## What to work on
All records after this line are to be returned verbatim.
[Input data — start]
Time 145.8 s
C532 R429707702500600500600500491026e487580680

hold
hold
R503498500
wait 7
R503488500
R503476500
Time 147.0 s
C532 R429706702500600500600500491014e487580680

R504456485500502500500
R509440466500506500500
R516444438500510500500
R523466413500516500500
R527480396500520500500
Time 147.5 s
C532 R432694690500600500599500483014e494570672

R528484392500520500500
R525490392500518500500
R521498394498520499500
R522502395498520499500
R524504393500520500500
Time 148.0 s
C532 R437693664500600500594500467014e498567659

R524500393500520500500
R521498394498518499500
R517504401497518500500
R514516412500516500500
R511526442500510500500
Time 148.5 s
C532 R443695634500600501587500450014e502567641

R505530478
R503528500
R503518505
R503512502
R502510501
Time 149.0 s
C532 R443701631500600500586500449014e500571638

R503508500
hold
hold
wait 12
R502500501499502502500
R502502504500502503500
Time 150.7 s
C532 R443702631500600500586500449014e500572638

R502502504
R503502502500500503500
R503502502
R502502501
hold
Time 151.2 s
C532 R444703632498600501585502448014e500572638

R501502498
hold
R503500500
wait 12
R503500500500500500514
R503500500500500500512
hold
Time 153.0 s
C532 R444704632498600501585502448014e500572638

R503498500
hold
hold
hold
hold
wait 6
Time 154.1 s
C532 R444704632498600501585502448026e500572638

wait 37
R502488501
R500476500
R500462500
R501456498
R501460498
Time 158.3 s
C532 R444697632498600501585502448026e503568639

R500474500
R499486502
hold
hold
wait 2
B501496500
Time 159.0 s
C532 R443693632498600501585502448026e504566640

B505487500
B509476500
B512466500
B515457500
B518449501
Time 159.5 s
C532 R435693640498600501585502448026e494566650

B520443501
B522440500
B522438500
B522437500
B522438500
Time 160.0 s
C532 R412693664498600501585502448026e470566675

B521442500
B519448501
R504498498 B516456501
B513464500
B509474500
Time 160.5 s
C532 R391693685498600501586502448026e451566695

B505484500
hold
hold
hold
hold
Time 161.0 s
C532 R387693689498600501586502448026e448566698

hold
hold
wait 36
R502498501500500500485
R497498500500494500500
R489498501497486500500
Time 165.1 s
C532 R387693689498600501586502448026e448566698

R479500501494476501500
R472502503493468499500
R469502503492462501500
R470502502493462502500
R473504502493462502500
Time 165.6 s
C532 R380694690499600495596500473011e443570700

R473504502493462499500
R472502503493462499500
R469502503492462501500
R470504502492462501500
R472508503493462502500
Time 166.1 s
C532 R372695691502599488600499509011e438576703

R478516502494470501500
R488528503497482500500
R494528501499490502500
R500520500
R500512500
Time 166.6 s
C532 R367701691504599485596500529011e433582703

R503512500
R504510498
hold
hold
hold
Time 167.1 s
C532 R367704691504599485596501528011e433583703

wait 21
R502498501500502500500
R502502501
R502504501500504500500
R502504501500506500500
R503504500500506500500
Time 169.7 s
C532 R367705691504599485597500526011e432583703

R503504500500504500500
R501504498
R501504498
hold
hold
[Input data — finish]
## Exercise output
Time 145.8 s
C532 R429707702500600500600500491026e487580680

hold
hold
R503498500
wait 7
R503488500
R503476500
Time 147.0 s
C532 R429706702500600500600500491014e487580680

R504456485500502500500
R509440466500506500500
R516444438500510500500
R523466413500516500500
R527480396500520500500
Time 147.5 s
C532 R432694690500600500599500483014e494570672

R528484392500520500500
R525490392500518500500
R521498394498520499500
R522502395498520499500
R524504393500520500500
Time 148.0 s
C532 R437693664500600500594500467014e498567659

R524500393500520500500
R521498394498518499500
R517504401497518500500
R514516412500516500500
R511526442500510500500
Time 148.5 s
C532 R443695634500600501587500450014e502567641

R505530478
R503528500
R503518505
R503512502
R502510501
Time 149.0 s
C532 R443701631500600500586500449014e500571638

R503508500
hold
hold
wait 12
R502500501499502502500
R502502504500502503500
Time 150.7 s
C532 R443702631500600500586500449014e500572638

R502502504
R503502502500500503500
R503502502
R502502501
hold
Time 151.2 s
C532 R444703632498600501585502448014e500572638

R501502498
hold
R503500500
wait 12
R503500500500500500514
R503500500500500500512
hold
Time 153.0 s
C532 R444704632498600501585502448014e500572638

R503498500
hold
hold
hold
hold
wait 6
Time 154.1 s
C532 R444704632498600501585502448026e500572638

wait 37
R502488501
R500476500
R500462500
R501456498
R501460498
Time 158.3 s
C532 R444697632498600501585502448026e503568639

R500474500
R499486502
hold
hold
wait 2
B501496500
Time 159.0 s
C532 R443693632498600501585502448026e504566640

B505487500
B509476500
B512466500
B515457500
B518449501
Time 159.5 s
C532 R435693640498600501585502448026e494566650

B520443501
B522440500
B522438500
B522437500
B522438500
Time 160.0 s
C532 R412693664498600501585502448026e470566675

B521442500
B519448501
R504498498 B516456501
B513464500
B509474500
Time 160.5 s
C532 R391693685498600501586502448026e451566695

B505484500
hold
hold
hold
hold
Time 161.0 s
C532 R387693689498600501586502448026e448566698

hold
hold
wait 36
R502498501500500500485
R497498500500494500500
R489498501497486500500
Time 165.1 s
C532 R387693689498600501586502448026e448566698

R479500501494476501500
R472502503493468499500
R469502503492462501500
R470502502493462502500
R473504502493462502500
Time 165.6 s
C532 R380694690499600495596500473011e443570700

R473504502493462499500
R472502503493462499500
R469502503492462501500
R470504502492462501500
R472508503493462502500
Time 166.1 s
C532 R372695691502599488600499509011e438576703

R478516502494470501500
R488528503497482500500
R494528501499490502500
R500520500
R500512500
Time 166.6 s
C532 R367701691504599485596500529011e433582703

R503512500
R504510498
hold
hold
hold
Time 167.1 s
C532 R367704691504599485596501528011e433583703

wait 21
R502498501500502500500
R502502501
R502504501500504500500
R502504501500506500500
R503504500500506500500
Time 169.7 s
C532 R367705691504599485597500526011e432583703

R503504500500504500500
R501504498
R501504498
hold
hold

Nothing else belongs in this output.